Brahmer cited a notable case of 1 patient at Johns Hopkins, a heavily pretreated 61-year-old male former smoker diagnosed with locally advanced squamous NSCLC in 2008. He progressed after standard therapies and received nivolumab in February 2011; by April of that year, he demonstrated a partial response. Now, “6 years after nivolumab treatment initiation, the patient remains alive and well without evidence of progressive disease.” She noted that the patient had a high tumor mutational burden, with 314 total somatic mutations.
“This is the longest follow-up to date on patients with lung cancer receiving this therapy,” noted Suzanne Topalian, MD, professor of surgery and director of the Melanoma Program at Johns Hopkins Medicine, who moderated the session. “The 5-year OS really quadrupled the survival we would otherwise expect if these patients had received chemotherapy."

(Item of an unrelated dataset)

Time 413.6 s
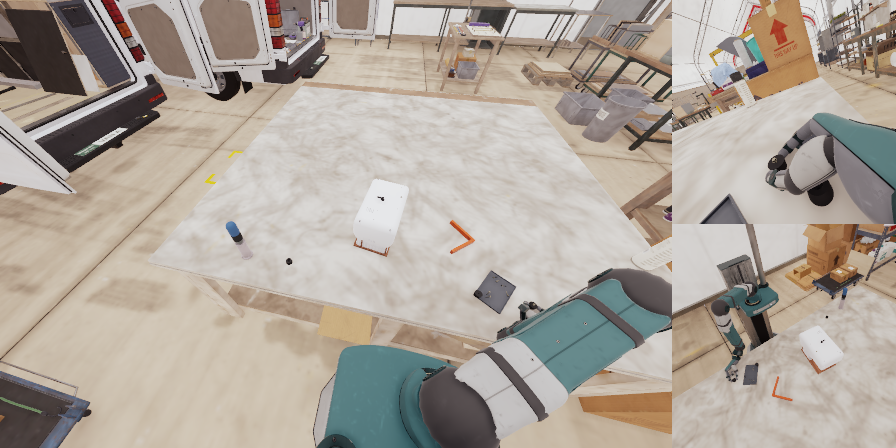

The findings shed additional light on the important topic of how long patients should remain on immunotherapy. When the phase III nivolumab trials were designed, it was unknown how long patients should be treated with the immunotherapy. These findings and other data, said Brahmer, suggest that "we can shorten the time patients require therapy, but we really need to be able to identify those patients who develop 'memory cells' to actually continue to combat their tumor long term.”
She added that ongoing trials are being amended to decrease the time on immunotherapy, but based on the research to date, in her view, "they don't need to be treated indefinitely. But, we want to be able to personalize this therapy and tell when is the best time to stop therapy."